Funerals weren’t inexpensive, said retired Maj. Gen. Gary Cooper, Johnson’s great-nephew.

Burials in the 1940s and 1950s cost about $500, equivalent to almost $10,000 today, including the casket. Many families paid 25 cents each week for burial insurance.

“Our goal was to ensure everyone had access to burial insurance,” Cooper said. “A few of our customers lived in an area called Hickory Street, home to the poorest of the poor in our community. They brought in their quarters every week.

“That shows how important burying loved ones with dignity was to Black families. They wanted the best funeral they could buy.” 
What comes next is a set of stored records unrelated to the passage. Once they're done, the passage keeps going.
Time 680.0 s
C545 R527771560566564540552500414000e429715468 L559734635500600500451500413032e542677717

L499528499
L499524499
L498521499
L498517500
Major General Gary Cooper/Photo by Lynn Oldshue

Cooper was once asked if he would be interested in buying Oaklawn Cemetery. He declined.

“The place is way too big to not have perpetual care,” Cooper said. “Who is going to pay to keep it clean?”

Cooper said he admires and supports the groups trying to keep up Oaklawn, because his father, AJ. Cooper, is buried there. 

“My father tried to integrate Mobile’s Catholic schools for a better education for my siblings and other families,” Cooper said.

After several confrontations and an unsuccessful attempt by A.J. Cooper Sr. to get a younger son enrolled at McGill-Toolen, the Cooper children were banned from any Catholic school in the diocese.

“My dad went downhill at a rapid pace after that,” Cooper said. “The fight for integration and a better education for his children broke him at his core. As a result, I came home to take over the business.”

Ellis said that despite the legacy of those buried in Oaklawn, the cemetery became “essentially abandoned and forgotten by the 1990s as the business maintenance model failed.”

“Families moved away and communities changed,” Ellis said. “But Oaklawn remains with graves buried in the grass and headstones peeking out from the shifted ground, asking us to find out more.”

The ultimate question is who is going to take care of the cemetery, Ellis said. 

“How are we going to save our history?”